Often the best way to find stuff out is to ask people involved what they think. As a writer, I questioned a grown Japanese woman, asking her opinion on older virgins in Japan, why people were afraid of sex. 

She was too scared to talk about it. Yes, scared of even talking about sex. This was a freaking bartender! Where I'm from these are some of the most foul-mouth people on the planet. Here, bartenders think about Disneyland and Doraemon

(credit)


Hey, who doesn't love Doraemon?

Anyway, I told a friend this point on Japan's population decline. He remarked, "They have sex education.
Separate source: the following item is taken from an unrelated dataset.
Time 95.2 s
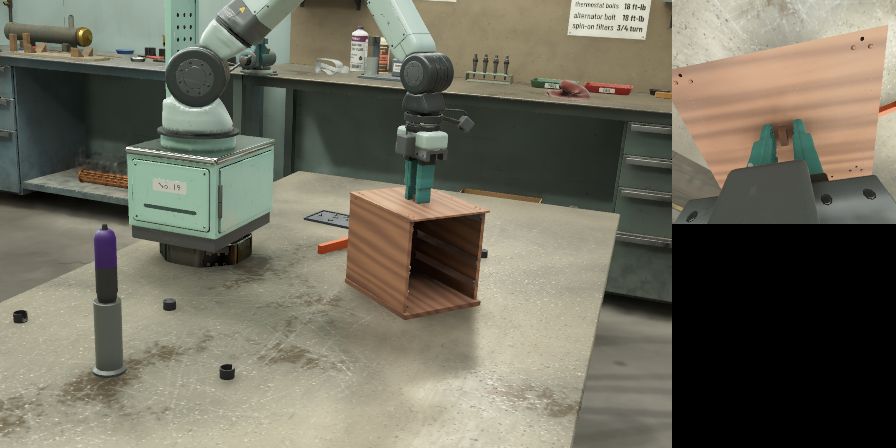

It's called anime and manga."

A funny joke, yet in actuality anime and manga teaches you the following about sex:

If you find a woman attractive, you're a hentai: pervert! 

(credit)

If you tell a girl she's beautiful, you're a pervert.


(credit)

If you think about sex, guess what, you're a pervert.

(credit)

Much like the problem with Japan's whole country believing you call bald people "skinhead," they just won't change this false ideology. 
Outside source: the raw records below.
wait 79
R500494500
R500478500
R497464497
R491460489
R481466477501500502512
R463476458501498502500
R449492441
Sexualizing someone in this country is considered perverse and wrong. This is why they're trapped in a downward spiral of self-destruction and population doom. 

It's a shame. Japan is one of my favorite places in the world. The people are fun and friendly. I'll smile at strangers and they smile back. If you lose something, i.e. money, it'll probably be returned because they're an honest society. The customer service in most establishments is so great it's from another planet. 

I'd argue it's better here than in most other places for several reasons. Yet they won't survive if they continue to think about sex as perverse and impure. 

Europe had the sexual revolution. 

(credit)

In the States they have prom to secretly promote procreation to the young. Don't tell.


(credit)

Japan has had no sexual revolution and there are no proms or dances. Instead they separate boys and girls during all sports activities and almost any chance they get. Girls on one side, boys on another. 



(credit)

And men and women follow suit into adulthood. I'll often see a group of three men and three women on dates in a large group. The women sit on one side of the table talking to each other and holding hands. The men do about the same on their side. Meanwhile everyone casually ignores the opposite sex.

In my jr high school days in Texas we had girls on the football team. In the first high school I taught at in Japan a girl told her teacher she liked baseball. He corrected her, "You like to watch baseball, because girls play softball."

She didn't argue.

It's natural to be shy around the opposite sex. Here people accept segregated, sexless, shy traits as if this was the way of the world. 

Then you have all of these grown ups walking around thinking sex is scary, weird, and unnatural. They have festivals to make light of sex as if it's some sort of unspoken thing you joke about at parties:


(credit)

One could toss the problem onto the laps of married couples and say they don't have time to raise more than one or two children or there's not enough childcare. Yet there are still thousands of virgins in this country who are terrified of sex and say they'll die before they try it. 

The lack of sex education needs to be addressed; otherwise, the problem of population decline will steadily rise. 

To be frank, Japan is fucking itself by being overly chaste.